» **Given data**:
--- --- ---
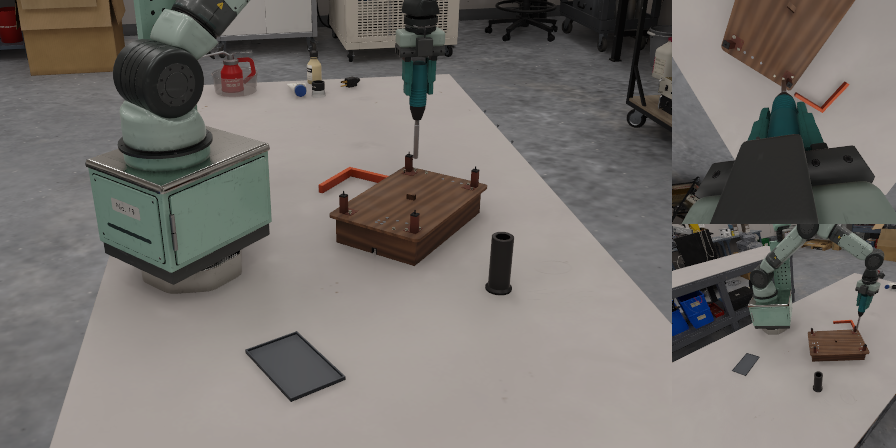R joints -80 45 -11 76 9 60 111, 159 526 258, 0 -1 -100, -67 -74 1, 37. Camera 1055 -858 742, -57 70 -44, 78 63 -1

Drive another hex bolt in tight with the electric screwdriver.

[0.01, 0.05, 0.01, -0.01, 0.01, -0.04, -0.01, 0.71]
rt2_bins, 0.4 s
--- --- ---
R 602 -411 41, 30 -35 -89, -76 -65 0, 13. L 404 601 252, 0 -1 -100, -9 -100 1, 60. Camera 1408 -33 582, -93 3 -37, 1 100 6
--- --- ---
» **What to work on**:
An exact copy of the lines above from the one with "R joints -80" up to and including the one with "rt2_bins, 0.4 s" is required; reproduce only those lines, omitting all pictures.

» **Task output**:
R joints -80 45 -11 76 9 60 111, 159 526 258, 0 -1 -100, -67 -74 1, 37. Camera 1055 -858 742, -57 70 -44, 78 63 -1

Drive another hex bolt in tight with the electric screwdriver.

[0.01, 0.05, 0.01, -0.01, 0.01, -0.04, -0.01, 0.71]
rt2_bins, 0.4 s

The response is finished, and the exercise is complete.